Green New Deal Resolution Now Has 95 Co-Sponsors

Posted by Brad Johnson on 02/14/2019 at 03:17PM

The Green New Deal resolution, H.Res. 109/S.Res. 59, picked up 18 more co-sponsors as of this Wednesday (with committee assignments):

  • Rep. Jackie Speier (D-CA-14), Armed Services
  • Rep. Eric Swalwell (D-CA-15)
  • Rep. Zoe Lofgren (D-CA-19), House Administration Chair
  • Rep. Jimmy Panetta (D-CA-20), Agriculture, Ways & Means
  • Rep. Grace Napolitano (D-CA-32)
  • Rep. Karen Bass (D-CA-37)
  • Rep. Linda Sanchez (D-CA-38), Ways & Means
  • Rep. Nanette Barragán (D-CA-44), Energy & Commerce
  • Rep. Danny Davis (D-IL-07), Ways & Means
  • Rep. Katherine Clark (D-MA-05), Appropriations
  • Rep. John Sarbanes (D-MD-03), Energy & Commerce
  • Rep. Elijah Cummings (D-MD-07), Oversight & Reform Chair
  • Rep. William Lacy Clay (D-MO-04)
  • Rep. David Price (D-NC-04), Appropriations
  • Rep. Tom Suozzi (D-NY-03), Ways & Means
  • Rep. Nita Lowey (D-NY-17), Appropriations Chair
  • Rep. Bobby Scott (D-VA-03), Education & Labor Chair
  • Rep. Adam Smith (D-WA-09), Armed Services Chair

The updated list of co-sponsors is below.

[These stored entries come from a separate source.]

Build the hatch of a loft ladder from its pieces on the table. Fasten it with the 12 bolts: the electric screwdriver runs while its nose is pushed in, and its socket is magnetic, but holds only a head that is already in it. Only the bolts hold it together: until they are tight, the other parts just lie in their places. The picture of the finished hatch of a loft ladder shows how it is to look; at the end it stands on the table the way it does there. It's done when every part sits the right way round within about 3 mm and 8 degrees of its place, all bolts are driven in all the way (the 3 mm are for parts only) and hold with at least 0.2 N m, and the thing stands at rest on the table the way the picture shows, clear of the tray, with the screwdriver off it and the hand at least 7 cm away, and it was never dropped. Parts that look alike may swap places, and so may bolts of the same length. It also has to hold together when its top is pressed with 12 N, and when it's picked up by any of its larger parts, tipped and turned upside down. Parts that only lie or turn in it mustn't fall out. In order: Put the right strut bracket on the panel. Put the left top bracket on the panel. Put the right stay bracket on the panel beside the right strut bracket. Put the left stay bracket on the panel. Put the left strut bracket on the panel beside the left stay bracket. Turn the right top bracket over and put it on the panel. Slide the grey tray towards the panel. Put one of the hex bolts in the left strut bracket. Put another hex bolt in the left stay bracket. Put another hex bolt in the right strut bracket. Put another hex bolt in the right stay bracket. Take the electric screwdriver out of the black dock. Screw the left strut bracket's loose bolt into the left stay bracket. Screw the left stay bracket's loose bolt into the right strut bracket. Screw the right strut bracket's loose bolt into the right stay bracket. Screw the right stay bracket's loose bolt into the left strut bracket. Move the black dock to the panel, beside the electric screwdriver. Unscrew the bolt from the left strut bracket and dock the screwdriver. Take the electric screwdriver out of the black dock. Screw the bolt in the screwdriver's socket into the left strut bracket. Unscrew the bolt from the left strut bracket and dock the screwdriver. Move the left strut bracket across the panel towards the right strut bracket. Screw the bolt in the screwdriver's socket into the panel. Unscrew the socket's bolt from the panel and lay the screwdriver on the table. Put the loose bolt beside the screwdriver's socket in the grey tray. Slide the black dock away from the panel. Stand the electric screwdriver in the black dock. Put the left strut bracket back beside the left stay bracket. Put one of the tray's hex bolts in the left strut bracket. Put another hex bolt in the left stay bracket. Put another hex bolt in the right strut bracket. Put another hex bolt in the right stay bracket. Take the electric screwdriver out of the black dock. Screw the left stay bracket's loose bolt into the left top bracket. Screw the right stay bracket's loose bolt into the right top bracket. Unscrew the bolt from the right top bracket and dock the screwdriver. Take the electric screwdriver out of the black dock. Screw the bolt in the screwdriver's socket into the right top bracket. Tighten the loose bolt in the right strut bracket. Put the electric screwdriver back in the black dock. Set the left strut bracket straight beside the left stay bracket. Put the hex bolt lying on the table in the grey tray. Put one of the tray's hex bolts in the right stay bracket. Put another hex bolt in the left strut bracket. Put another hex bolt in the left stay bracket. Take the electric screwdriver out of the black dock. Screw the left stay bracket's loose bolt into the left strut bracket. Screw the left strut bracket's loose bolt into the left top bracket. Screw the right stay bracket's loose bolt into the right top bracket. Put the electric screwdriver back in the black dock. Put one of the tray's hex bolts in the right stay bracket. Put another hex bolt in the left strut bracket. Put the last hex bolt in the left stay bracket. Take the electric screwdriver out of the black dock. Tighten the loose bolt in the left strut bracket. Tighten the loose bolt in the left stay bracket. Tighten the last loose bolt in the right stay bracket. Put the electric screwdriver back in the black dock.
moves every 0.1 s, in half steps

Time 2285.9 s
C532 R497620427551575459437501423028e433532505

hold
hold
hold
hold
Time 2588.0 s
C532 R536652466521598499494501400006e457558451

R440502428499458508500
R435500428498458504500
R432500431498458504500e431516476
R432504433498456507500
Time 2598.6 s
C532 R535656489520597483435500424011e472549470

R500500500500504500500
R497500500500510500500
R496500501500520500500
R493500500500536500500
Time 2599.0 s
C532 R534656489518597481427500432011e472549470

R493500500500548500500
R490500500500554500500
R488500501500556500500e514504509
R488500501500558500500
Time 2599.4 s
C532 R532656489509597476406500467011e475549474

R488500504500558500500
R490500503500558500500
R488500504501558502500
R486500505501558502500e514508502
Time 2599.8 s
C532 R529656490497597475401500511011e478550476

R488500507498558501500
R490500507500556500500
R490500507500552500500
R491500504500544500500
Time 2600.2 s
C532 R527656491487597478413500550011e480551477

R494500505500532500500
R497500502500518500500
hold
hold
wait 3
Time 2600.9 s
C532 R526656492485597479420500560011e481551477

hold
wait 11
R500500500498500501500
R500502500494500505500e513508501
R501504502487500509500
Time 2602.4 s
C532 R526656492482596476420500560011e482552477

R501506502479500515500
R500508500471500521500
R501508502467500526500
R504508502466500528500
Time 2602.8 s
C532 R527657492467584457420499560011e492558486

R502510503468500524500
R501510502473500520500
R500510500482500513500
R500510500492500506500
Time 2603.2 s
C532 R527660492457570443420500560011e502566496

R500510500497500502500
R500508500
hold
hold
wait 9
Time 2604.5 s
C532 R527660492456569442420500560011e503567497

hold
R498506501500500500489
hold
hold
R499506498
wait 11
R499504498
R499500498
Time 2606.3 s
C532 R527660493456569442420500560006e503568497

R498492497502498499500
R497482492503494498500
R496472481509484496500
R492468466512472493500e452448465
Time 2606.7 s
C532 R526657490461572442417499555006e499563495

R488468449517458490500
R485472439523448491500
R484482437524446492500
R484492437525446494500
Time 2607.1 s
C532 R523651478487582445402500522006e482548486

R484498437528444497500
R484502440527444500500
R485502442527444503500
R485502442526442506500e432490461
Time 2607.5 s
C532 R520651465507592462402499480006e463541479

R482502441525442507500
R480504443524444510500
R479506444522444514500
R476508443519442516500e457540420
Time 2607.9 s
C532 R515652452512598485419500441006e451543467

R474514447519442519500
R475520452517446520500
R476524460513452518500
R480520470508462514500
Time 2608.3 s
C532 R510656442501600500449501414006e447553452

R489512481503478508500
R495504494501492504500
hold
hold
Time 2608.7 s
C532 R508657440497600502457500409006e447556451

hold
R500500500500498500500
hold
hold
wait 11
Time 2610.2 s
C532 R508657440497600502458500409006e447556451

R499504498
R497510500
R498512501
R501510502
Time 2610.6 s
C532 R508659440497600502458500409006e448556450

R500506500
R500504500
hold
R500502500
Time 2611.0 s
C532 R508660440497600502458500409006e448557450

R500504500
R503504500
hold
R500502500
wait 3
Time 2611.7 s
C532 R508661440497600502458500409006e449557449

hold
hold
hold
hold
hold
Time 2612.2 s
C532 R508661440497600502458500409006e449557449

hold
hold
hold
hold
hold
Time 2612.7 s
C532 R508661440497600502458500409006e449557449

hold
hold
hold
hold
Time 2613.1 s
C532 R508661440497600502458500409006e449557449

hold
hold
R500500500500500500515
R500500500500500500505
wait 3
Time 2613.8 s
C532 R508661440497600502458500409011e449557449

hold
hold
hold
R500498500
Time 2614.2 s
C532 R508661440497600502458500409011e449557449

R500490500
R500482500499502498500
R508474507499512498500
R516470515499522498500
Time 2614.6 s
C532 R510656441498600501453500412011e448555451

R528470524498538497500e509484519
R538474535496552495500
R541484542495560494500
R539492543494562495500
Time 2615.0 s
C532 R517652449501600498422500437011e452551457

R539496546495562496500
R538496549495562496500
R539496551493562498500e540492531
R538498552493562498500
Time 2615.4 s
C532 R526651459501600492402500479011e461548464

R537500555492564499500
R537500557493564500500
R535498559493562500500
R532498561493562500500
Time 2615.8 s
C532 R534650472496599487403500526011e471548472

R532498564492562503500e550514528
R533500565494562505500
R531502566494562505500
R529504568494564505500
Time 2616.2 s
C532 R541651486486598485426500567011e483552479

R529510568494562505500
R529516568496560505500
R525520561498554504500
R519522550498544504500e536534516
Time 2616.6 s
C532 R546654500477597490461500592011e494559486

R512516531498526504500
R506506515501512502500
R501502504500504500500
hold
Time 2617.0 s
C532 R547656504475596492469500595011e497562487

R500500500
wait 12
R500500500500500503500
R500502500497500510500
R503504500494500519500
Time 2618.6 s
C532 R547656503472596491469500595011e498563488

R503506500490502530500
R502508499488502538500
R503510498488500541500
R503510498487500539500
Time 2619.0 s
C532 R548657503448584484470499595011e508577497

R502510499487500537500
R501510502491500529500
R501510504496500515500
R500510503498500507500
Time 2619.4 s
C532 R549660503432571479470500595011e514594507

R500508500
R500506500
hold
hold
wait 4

Green New Deal Resolution Picks Up Six More Co-Sponsors

Posted by Brad Johnson on 02/09/2019 at 04:25PM

The Green New Deal resolution, now H.Res. 109/S.Res. 59, picked up six more co-sponsors on Saturday:

  • Rep. Jimmy Gomez (D-CA-34)
  • Rep. Joe Neguse (D-CO-02), member of the Select Committee on the Climate Crisis
  • Rep. Joe Kennedy III (D-MA-04)
  • Rep. Nydia Velazquez (D-NY-07)
  • Rep. Yvette Clarke (D-NY-09)
  • Rep. David Cicilline (D-RI-01)

The updated list of co-sponsors is below.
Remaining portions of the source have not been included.